E-II is the parent of Samsonite Corp., Culligan International Co., and McGregor Corp. The operating subsidiaries will not file for Chapter 11 protection and their operations should continue unaffected.
"The subsidiaries have no responsibility for the debt of E-II and have always been separated from the restructuring," the company's release says.
Under the plan, note and debenture holders would receive cash, debt and nearly all of the company's equity. The company would maintain full ownership of its independent operating subsidiaries, including Samsonite, Culligan, McGregor, and Pet Specialties.
In secondary trading yesterday, high-grade bond prices moved up about 3/8 point, while high-yield bonds gained about 1/4, traders said.
Bellsouth Telecomm issued $250 million of 8.250% debentures due 2032. Noncallable for 10 years, the bonds were priced at 99 to yield 8.336% or 54 basis points over comparable Treasuries. Both Moody's Investors Service and Standard & Poor's Corp. assigned Triple-A ratings. Goldman, Sachs & Co. lead managed the offering.
First Bank System issued $125 million of 8% subordinated notes due 2004. The noncallable notes were priced at 99.832 to yield 8.022% or 85 basis points over comparable Treasuries. Moody's rates the offering Baal, while Standard & Poor's rates it BBB-plus. J.P. Morgan Securities Inc. lead managed the offering.
Federal Home Loan Banks issued $130 million of 6.48% notes due 1997 at par. Noncallable for a year, the notes were priced to yield 14 basis points over comparable Treasuries. Goldman, Sachs & Co. sole managed the offering.
Federal Home Loan Banks issued $110 million of 5.44% notes due 1995 at par. Noncallable for a year, the notes were priced to yield eight basis points over comparable Treasuries. Merrill Lynch managed the offering.
Federal Home Loan Banks issued $100 million of 5.50% step-up notes due 1997 at par. The notes were priced to yield 60 basis points over when-issued two-year Treasuries. They are noncallable for two years. After that, the coupon increases to 7-1/8%. Lehman Brothers managed the offering.

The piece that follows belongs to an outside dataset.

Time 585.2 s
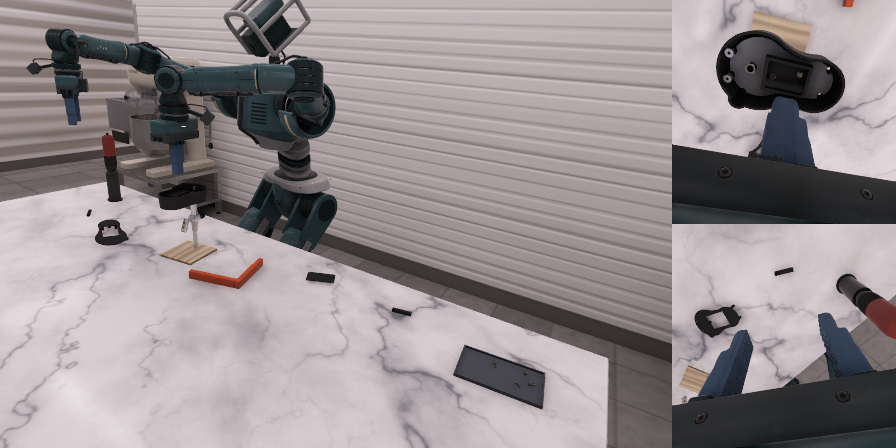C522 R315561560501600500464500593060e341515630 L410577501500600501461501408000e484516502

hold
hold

Federal Home Loan Banks issued $90 million of 5.40% noted due 1995 at par. The noncallable notes were priced to yield four basis points over comparable Treasuries. Goldman Sachs sole managed the offering.
Duff & Phelps Credit Rating Co. has put Commonwealth Edison Co.'s securities on Rating Watch-Unfavorable, a rating agency release says.

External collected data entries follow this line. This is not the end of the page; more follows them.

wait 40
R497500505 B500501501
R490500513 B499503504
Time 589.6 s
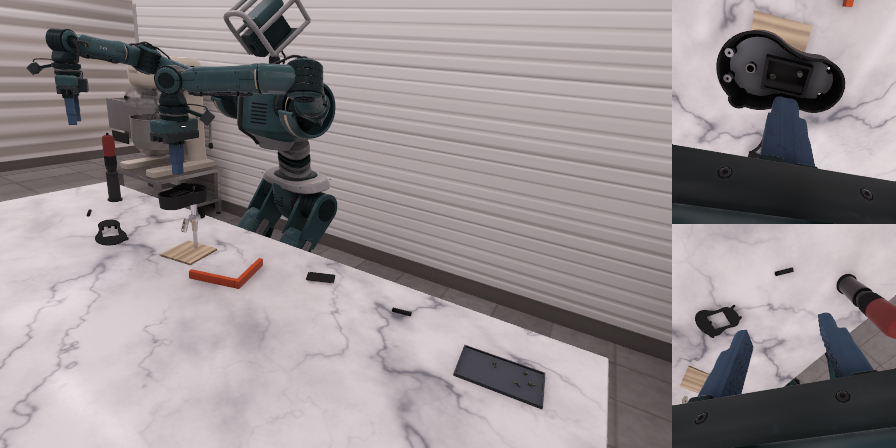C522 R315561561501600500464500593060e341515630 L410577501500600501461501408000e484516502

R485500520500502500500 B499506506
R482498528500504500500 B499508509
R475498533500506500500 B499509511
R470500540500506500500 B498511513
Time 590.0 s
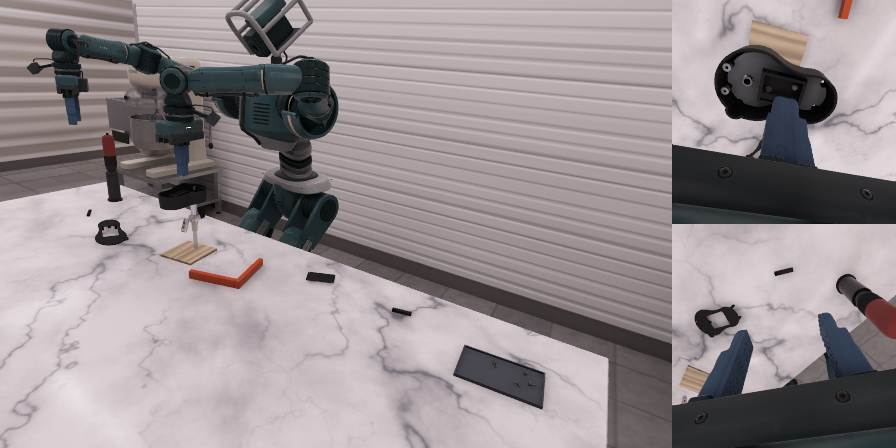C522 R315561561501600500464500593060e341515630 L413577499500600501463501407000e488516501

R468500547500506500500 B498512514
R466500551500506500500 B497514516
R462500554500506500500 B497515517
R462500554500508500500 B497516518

The listing affects Commonwealth Edison's first mortgage bonds and collateralized pollution control revenue bonds rated A-minus; debentures, notes, and non-collateralized pollution control revenue bonds and preferred stock rated BBB-plus; preference stock rated BBB; and commercial paper rated Duff 1-minus.
Duff & Phelps has given an A-minus to the first mortgage bonds and a BBB-plus rating to the unsecured notes that make up Commonwealth Edison's new shelf registration totaling $900 million.
"The rating action follows an unexpectedly very negative interim order by the Illinois Commerce Commission addressing several issues left open by the state Supreme Court's remand of the March 1991 rate decision. The interim order, approved by the ICC [Wednesday], is completely contrary to the March 1991 rate order," Duff & Phelps' release says.